The following proposal extends the JSON specification, with the idea
of using JSON as an information interchange format, rather than just a
way of writing certain ECMAscript values. They do not add anything but
only restrict valid JSON content and encoders with some rationale.
First of, I d like to remind everyone, including JSON s author, that
JSON
is case-sensitive,
except in the four hexdigits
after a backslash-u sequence in a String.
Second, I d like to remind everyone that JSON is not binary-safe. No
way around that, it implements Unicode (actually, 16-bit UCS-2, and it
doesn t guarantee that UTF-16 surrogates are correctly paired) text. I
also consider only UTF- 8, 16,32 B,L E valid encodings for JSON. (No
PDP endian, either. Sorry, guys.)
For my first proposal, I d like to point out CVE-2011-4815 which was
about overflowing hashtables. The obvious fix is to randomise the hash
per hashtable; to ensure this doesn t leak, we sort ASCIIbetically the
keys of an Object in the encoder. (Using Unicode is good here we can
just sort the keys as UTF-8 strings by their
uint8_t value or
as Unicode (UCS-2 or even UCS-4 or UTF-16) strings by the codepoints.)
JSON was never preserving the order of elements in an Object anyway so
we make it standardised (we still accept any order, and, when parsing,
in collision cases, the later value wins). This also helps diffs.
For my second proposal, I d like to forbid \u0000, \uFFFE, \uFFFF in
strings. The first because many implementations use C strings, and for
an information interchange format this is better; it also has security
implications to allow NUL in a string. The other two, but not unpaired
UTF-16 surrogates (as ECMAscript uses UCS-2 and got UTF-16 only later)
because they re not valid Unicode; JSON was not binary-safe already so
why bother. Among other benefits, this also helps implementations.
For my third proposal, I d like to agree that implementations should
impose a nesting depth limit that may be user-defined, and in the face
of which, cyclic checking may be ignored by an encoder. I emit nesting
depth overflows as literalnull; might also throw an error. Since I was
asked, the common standard value is to restrict nesting depth is 32,
unless the user specified one. (I also saw 8, but 32 WFM pretty well.)
Most seem to use it even if it may seem low at first. Only specialised
applications probably need more, and they can always pass a value.
For my forth proposal, backslash-escape U+007F U+009F always. It may
upset humans, editors, databases, etc. (This paragraph is newly added,
after some
IRC discussion.)
All these do not permit anything that wasn t accepted to be accepted
afterwards. I ve got a fifth proposal which changes acceptance rules
but only for a subset of parsers: formally JSON is defined in ECMA-262
as industry standard that, in contrast to RFC 4627, always allowed any
Value as top-level element of a JSON text.

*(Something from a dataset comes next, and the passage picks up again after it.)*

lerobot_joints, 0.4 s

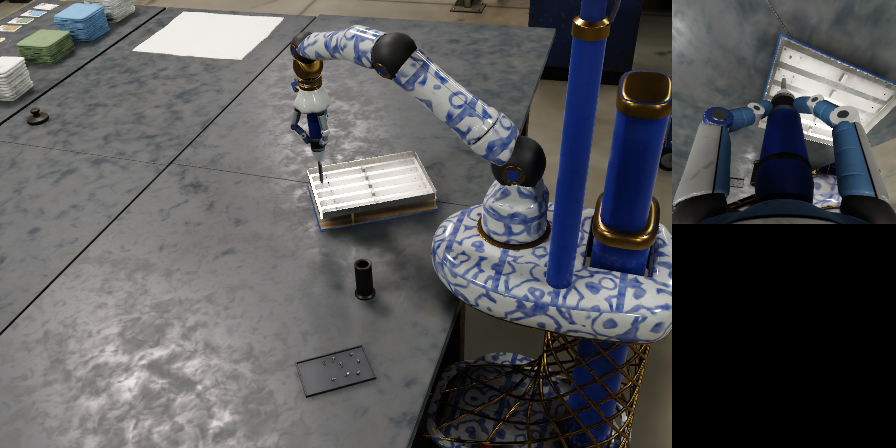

I d like to make it so, and
ignore the RFC s requirement for it to be an Object or Array. Even so,
the first two characters (after the BOM, if any) of a JSON text always
are in the non-NUL 7-bit ASCII range, allowing for encoding detection.
(This is done by the NUL octet pattern in the first four octets.)
JSON has only taken off because it s a tightly defined simple format
that can be used everywhere and isn t too awful for humans (escaping
not needed for U+0020 U+D7FF and U+E000 U+FFFD after all, although I d
also take the C1 control characters out, see my forth proposal above).
I ve started to use a trailing comma in indexed and associative arrays
in code I write at work, when the array values are one a line, to help
version control systems to do their diffs, but refrain from asking for
a JSON extension to permit that in order to not endanger compatibility
any (no comment needed, it s just not worth it), but I d like my above
proposals to be followed by implementators (and I m one of them).
Some more discussion with Jonathan pointed out that JSON5 allows for
trailing commata in Object and Array; IMHO the only feature of it that
is not bad or outright harmful. I ll probably keep from accepting them
because, on their own, they re not
that useful, and I usually
would run JSON texts, even configs, through a parser/encoder roundtrip
to pretty-print them which would lose them anyway.
As for binary-safeness: probably best to just use base64 and let the
outer layers worry about compression. The data is usually unrelated to
the JSON-encoded structure, and even if it s related to other data the
base64 representation is usually similar (unless misaligned).
Update 02.12.2012 Wrong I was about the first two
characters: " " is a valid JSON text. Still possible to peek at four
octets and determine the encoding by ordering the tests; updated my
notes.